Нужно было поставить его на место, убрать с позиции, которую он занял не по чину.
И когда самодержавная десница потянулась через море, к малоазийским берегам, закрывая пятерней дорогу банкирам наполеоновской Франции, Европа ударила по этой руке соединенным оружием коалиции. Стремительный разгром турецкого флота под Синопом, произведенный черноморским флотом, которым командовали единственные за всю историю русской морской силы боевые и талантливые адмиралы, не испугал коалицию. Ее силы, в сопровождении огромного количества судов, вошли в Эвксинский Понт. Они не обладали ни стратегическим уменьем, ни особым героизмом, эти силы. Они давили количеством — излюбленным боевым оружием Англии на море. И давили техникой. Винтовые увертливые пароходы против громоздких трехдечных посудин, обреченных быть игралищем ветров. Бомбические орудия против допотопных чугунных пушек, нарезные штуцера против кремневых ружей средневековья. Впервые в истории войн обнаружилось разительное преимущество новейшего оружия. Не военная сила коалиции била военную силу России. Машина била дубину: в военную игру входил новый элемент — капиталистическая индустрия — против феодальной кустарщины.

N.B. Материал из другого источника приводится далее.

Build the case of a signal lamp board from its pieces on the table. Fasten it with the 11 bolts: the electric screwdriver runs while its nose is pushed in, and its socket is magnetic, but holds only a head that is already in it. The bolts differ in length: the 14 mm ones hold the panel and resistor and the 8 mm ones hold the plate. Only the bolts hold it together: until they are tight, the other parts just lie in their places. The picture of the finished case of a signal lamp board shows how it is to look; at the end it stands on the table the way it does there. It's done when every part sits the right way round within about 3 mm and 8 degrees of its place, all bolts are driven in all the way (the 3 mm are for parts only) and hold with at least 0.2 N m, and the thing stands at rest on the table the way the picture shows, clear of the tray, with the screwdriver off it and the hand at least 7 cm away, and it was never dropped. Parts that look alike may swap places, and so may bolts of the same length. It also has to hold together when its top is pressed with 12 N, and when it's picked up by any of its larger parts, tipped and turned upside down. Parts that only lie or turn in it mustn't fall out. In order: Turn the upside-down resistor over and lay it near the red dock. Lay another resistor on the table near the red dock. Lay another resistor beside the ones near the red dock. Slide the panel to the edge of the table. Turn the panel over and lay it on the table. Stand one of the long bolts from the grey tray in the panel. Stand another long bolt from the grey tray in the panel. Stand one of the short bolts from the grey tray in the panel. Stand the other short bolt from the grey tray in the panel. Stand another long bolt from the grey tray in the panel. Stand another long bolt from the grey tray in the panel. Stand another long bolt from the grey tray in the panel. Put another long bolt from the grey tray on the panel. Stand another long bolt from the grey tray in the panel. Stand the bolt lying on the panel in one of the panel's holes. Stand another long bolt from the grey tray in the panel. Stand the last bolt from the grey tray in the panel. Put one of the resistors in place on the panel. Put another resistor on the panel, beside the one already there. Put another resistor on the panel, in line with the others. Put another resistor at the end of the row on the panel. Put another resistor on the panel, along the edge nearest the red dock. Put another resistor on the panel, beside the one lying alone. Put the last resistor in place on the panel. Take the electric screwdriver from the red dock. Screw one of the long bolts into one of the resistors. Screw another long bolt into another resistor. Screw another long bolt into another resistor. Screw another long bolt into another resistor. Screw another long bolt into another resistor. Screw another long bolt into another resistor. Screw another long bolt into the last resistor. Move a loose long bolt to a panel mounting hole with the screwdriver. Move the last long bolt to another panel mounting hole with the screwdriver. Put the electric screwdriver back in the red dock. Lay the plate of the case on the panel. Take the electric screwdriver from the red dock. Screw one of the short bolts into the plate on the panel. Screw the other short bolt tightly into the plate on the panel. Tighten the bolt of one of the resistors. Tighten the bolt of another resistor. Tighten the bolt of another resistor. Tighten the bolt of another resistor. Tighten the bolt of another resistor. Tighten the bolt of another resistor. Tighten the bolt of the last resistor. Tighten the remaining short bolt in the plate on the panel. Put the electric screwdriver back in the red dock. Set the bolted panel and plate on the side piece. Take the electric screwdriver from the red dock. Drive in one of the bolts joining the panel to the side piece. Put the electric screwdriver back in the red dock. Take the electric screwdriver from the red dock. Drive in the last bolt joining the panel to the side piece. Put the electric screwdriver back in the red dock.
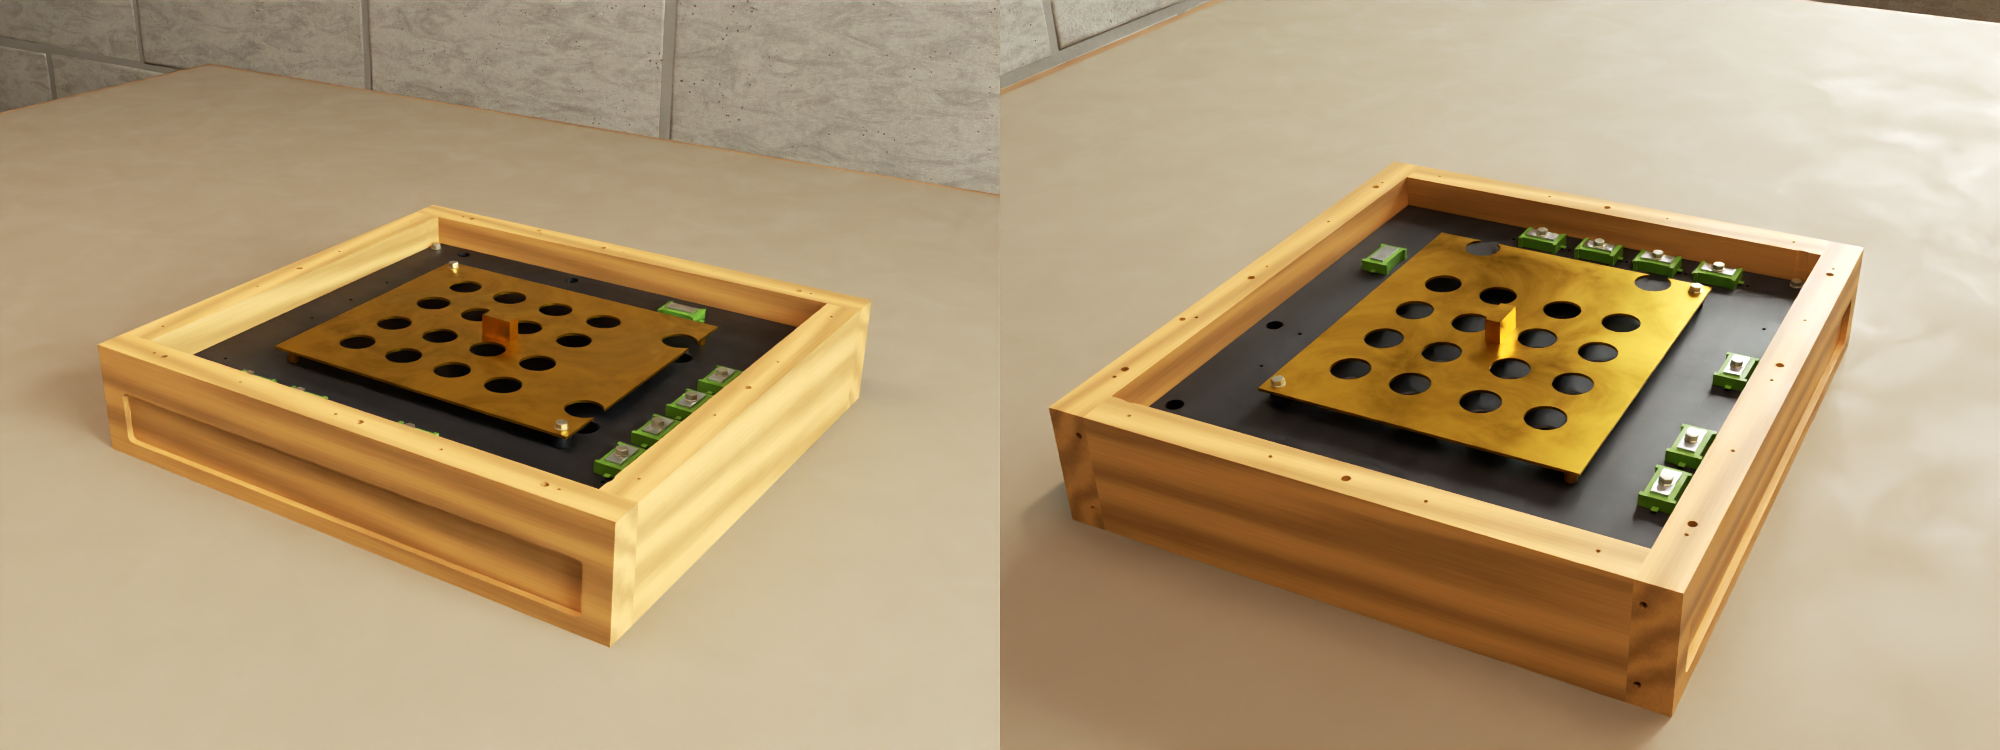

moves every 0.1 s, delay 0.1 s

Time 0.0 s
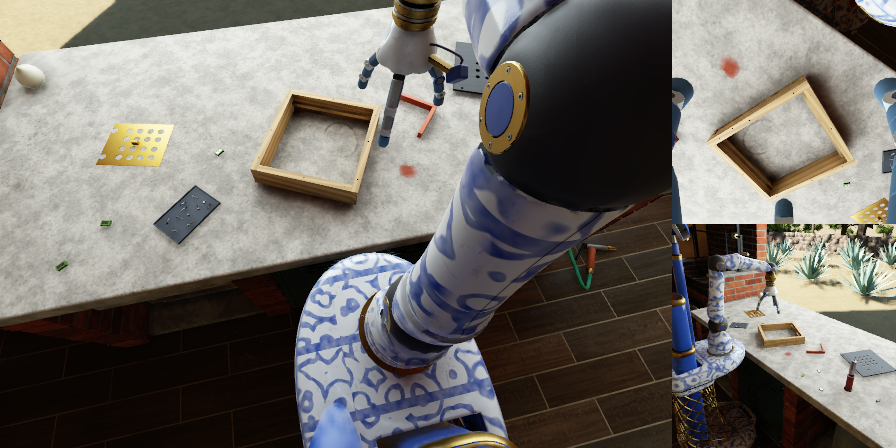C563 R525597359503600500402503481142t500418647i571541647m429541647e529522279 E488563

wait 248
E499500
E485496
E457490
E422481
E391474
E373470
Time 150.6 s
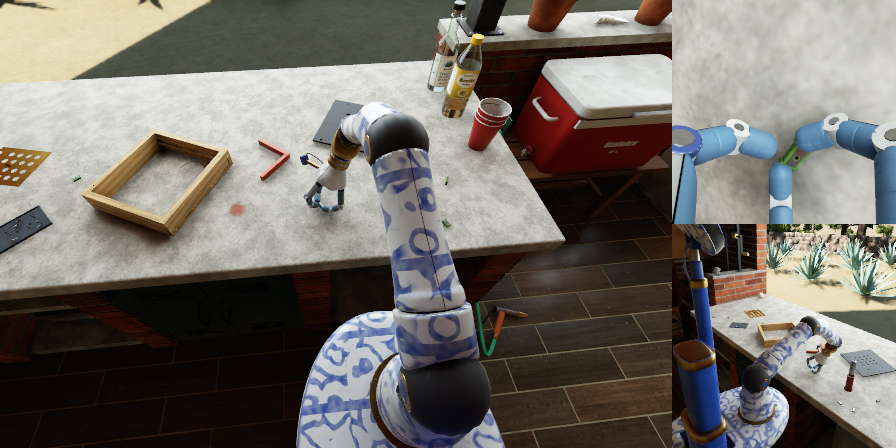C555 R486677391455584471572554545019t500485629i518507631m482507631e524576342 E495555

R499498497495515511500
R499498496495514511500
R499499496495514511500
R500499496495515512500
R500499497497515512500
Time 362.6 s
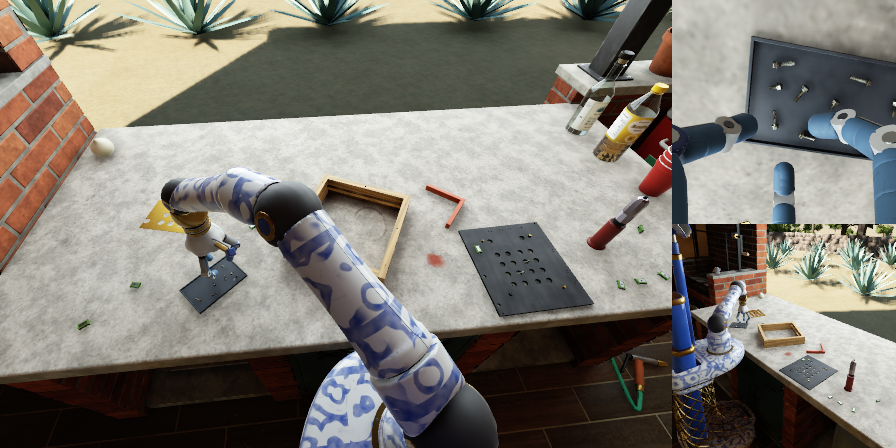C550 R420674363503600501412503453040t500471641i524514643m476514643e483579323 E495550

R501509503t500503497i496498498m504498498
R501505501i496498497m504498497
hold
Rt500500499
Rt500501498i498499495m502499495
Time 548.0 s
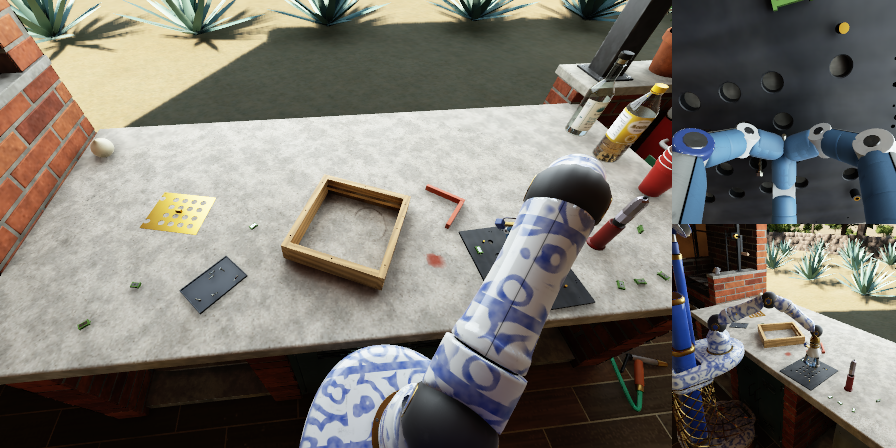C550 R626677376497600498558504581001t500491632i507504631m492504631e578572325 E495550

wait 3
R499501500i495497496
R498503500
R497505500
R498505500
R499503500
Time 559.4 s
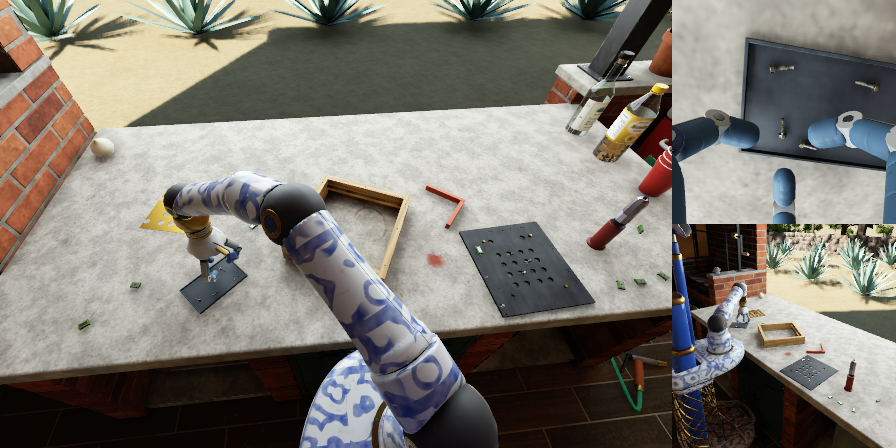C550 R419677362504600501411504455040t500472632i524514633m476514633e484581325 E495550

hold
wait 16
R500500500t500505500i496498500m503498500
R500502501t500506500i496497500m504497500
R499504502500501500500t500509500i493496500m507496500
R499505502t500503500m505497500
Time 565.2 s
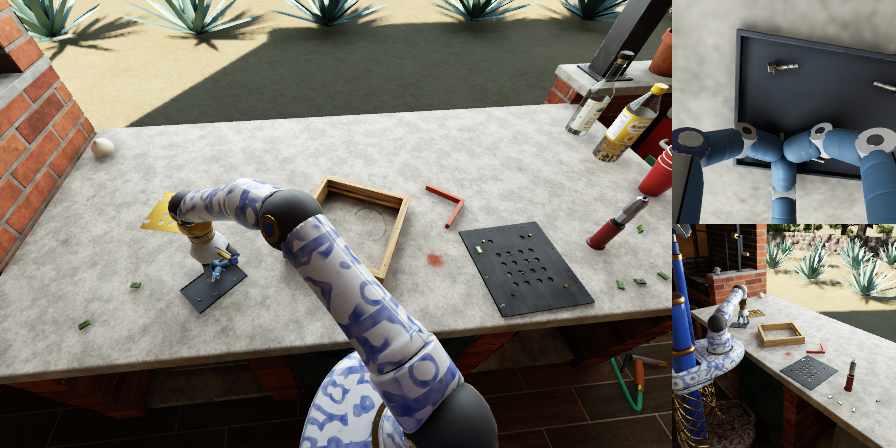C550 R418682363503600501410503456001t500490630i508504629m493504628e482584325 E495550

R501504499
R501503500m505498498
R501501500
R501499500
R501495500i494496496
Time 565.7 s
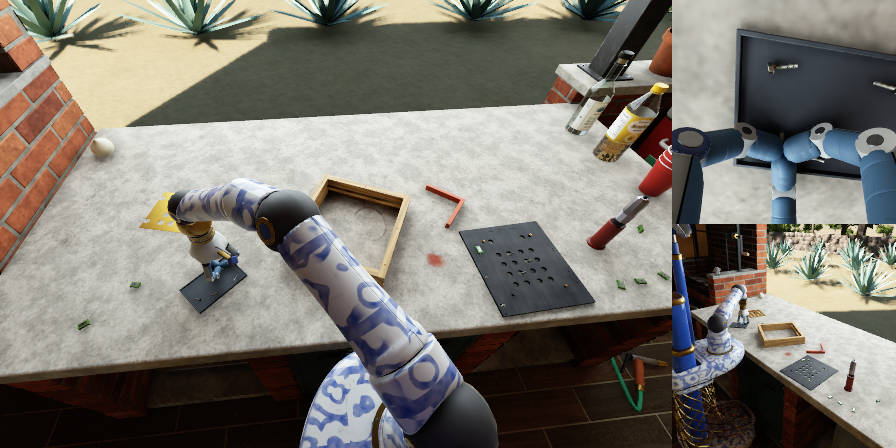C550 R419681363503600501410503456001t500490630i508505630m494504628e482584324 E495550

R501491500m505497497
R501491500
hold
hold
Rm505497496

И город величия — Севастополь — постигла судьба его предшественника Херсонеса. Войска коалиции обратили его в груду дымных развалин. По условиям мира, Российская империя лишилась права восстанавливать укрепления и держать флот. Мечтам о Византии, о наследии Восточноримской империи, венским трактатом был нанесен сокрушительный удар, на завоевательный пыл наложен долгий запрет.